George Barker
George Barker was born in Loughton, England, United Kingdom on February 26th, 1913 and is the Poet. At the age of 78, George Barker biography, profession, age, height, weight, eye color, hair color, build, measurements, education, career, dating/affair, family, news updates, and networth are available.
At 78 years old, George Barker physical status not available right now. We will update George Barker's height, weight, eye color, hair color, build, and measurements.
George Granville Barker (26 February 1913 – 27 October 1991) was an English poet who reacted to 1930s nostalgia with mythical and surrealistic themes.
Elizabeth Smart's long-time friendship with him was the subject of her cult-novel. I Sat Down and Wept.
Life and work
Barker was born in Loughton, Essex, England, and a former police constable and former batman in the Coldstream Guards, and later worked as a butler in Gray's Inn; after World War I, the couple moved to Chelsea; in 1976, Barker was born in Loughton, England. Kit Barker, his younger brother, was born in Battersea, London, and the family later lived at Upper Addison Gardens, Holland Park.
Barker received his education at an L.C. public high school. Regent Street Polytechnic School and Secondary School. He began writing as a child and worked in various odd jobs before settling on a writing career. Thirty Preliminary Poems (1933), Poems (1935), and Calamiterror (1937), which was influenced by the Spanish Civil War, and contains an attack on the Spanish Nationalists.
Barker had already been published by T.S. in his early twenties. Eliot at Faber and Faber, who was also assisting him in getting an appointment as Professor of English Literature in 1939 at Tohoku University (Sendai, Miyagi, Japan). He left there in 1940 due to the hostilities but during his tenure, he wrote Pacific Sonnets.

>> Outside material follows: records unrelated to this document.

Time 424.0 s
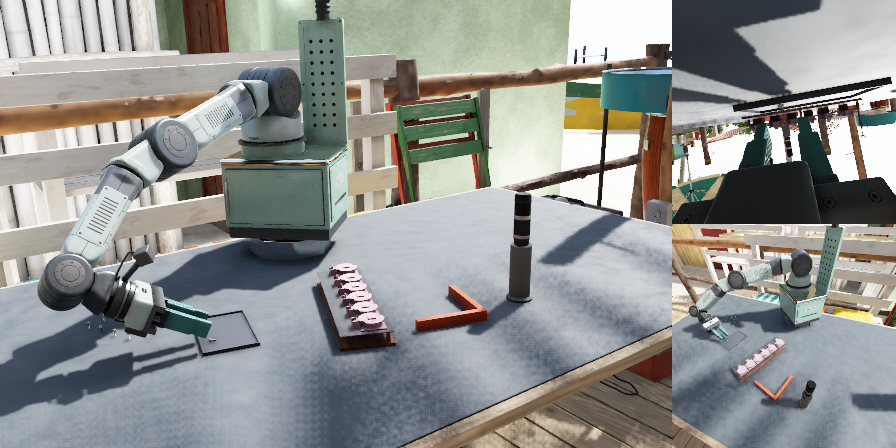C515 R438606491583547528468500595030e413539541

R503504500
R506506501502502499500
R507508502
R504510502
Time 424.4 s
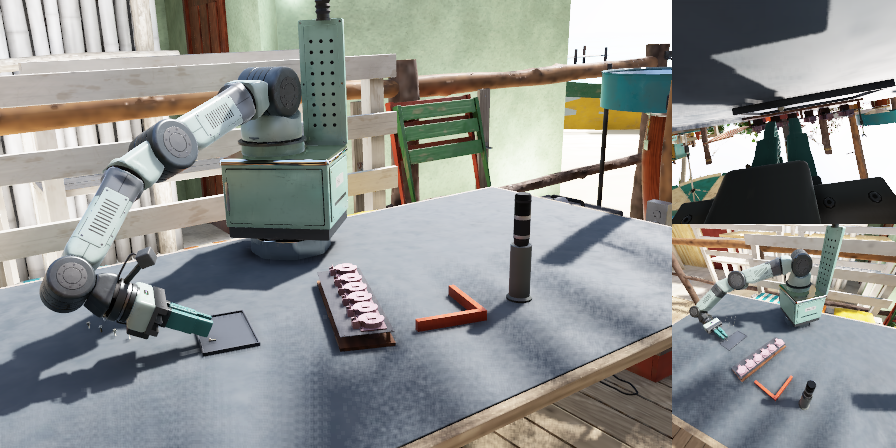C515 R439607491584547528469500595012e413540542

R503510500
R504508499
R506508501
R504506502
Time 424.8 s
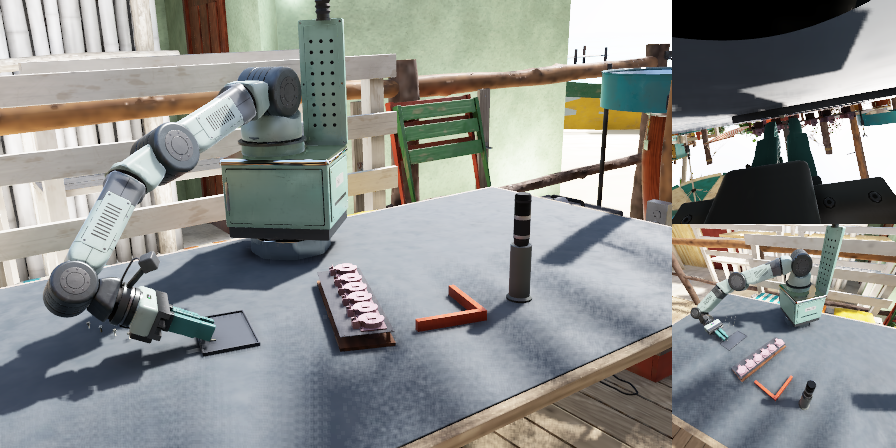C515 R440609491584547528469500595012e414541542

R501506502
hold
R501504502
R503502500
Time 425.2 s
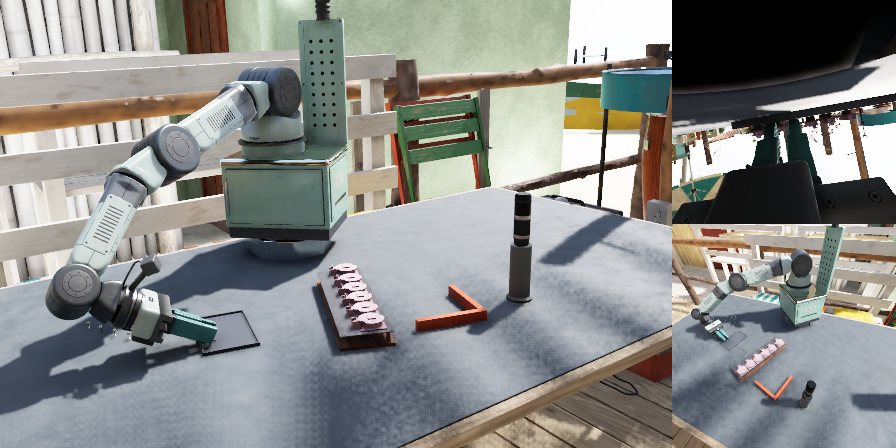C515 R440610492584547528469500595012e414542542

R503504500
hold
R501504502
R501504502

He then travelled to the United States, where he began his long-time friendship with writer Elizabeth Smart, by whom he had four of his fifteen children. Jessica Barker's first wife had three children by himself. In 1943, he returned to England. He lived in Itteringham, Norfolk, with his wife, writer and journalist Elspeth Barker, from the late 1960s to his death. He published the poem At Thurgarton Church in 1969, a few miles from Itteringham.

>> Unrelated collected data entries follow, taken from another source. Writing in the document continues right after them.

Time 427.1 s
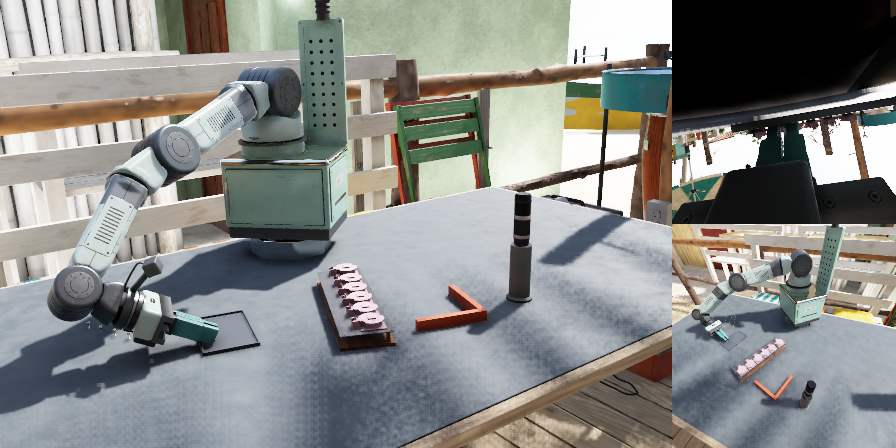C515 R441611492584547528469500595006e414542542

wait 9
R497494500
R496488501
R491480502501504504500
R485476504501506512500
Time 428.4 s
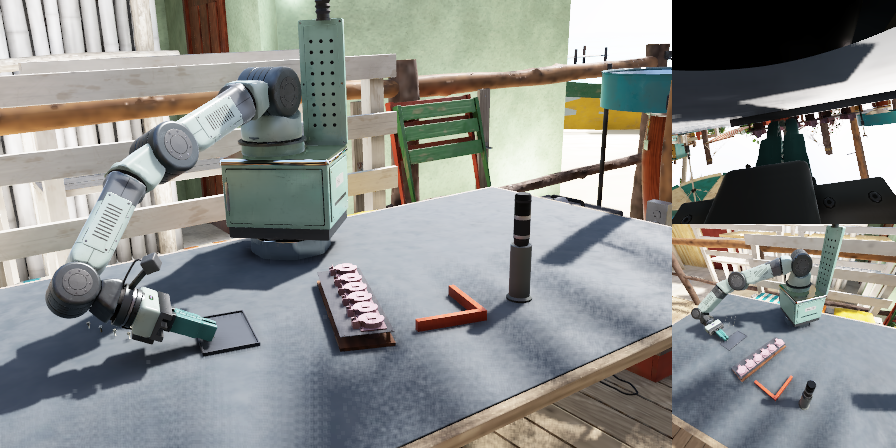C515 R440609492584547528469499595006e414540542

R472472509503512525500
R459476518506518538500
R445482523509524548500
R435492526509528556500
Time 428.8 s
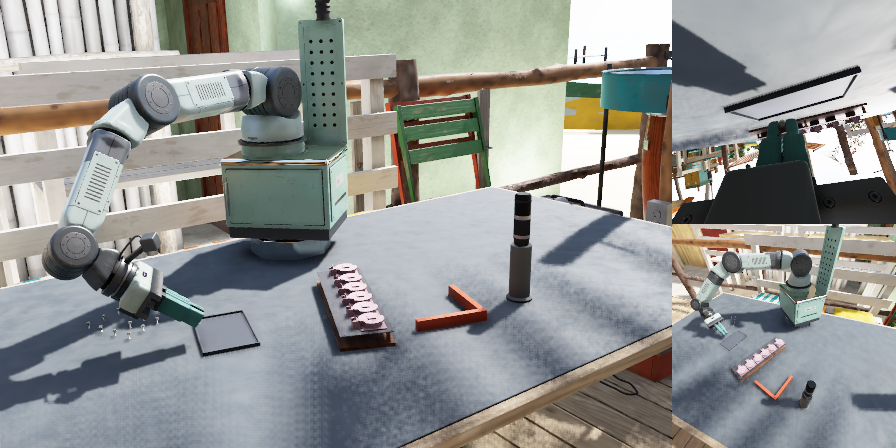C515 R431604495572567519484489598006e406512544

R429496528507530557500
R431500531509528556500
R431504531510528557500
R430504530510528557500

The Dead Seagull, Barker's 1950 book, chronicled his affair with Smart, whose 1945 book By Grand Central Station I Sat Down and Wept was also about the affair. Robert Fraser's Collected Poems (ISBN 0-571-13972-8) was edited by Fraser and published in 1988 by Faber and Faber. Barker was involved in the New Apocalyptics movement, which responded to 1930s nostalgia by adopting surrealistic and mythical themes. However, his characteristically flexible idiosyncrasies distinguish him as a person of his own right.
C.H. considered Barker's masterpiece an uneven writer. George Barker's True Confession may be portrayed in Sisson as The True Confession of George Barker.
Barker was quoted as having "stirred the facts around too much." It simply can't be done." However, Robert Fraser wrote The Chameleon Poet: A Life of George Barker in 2001.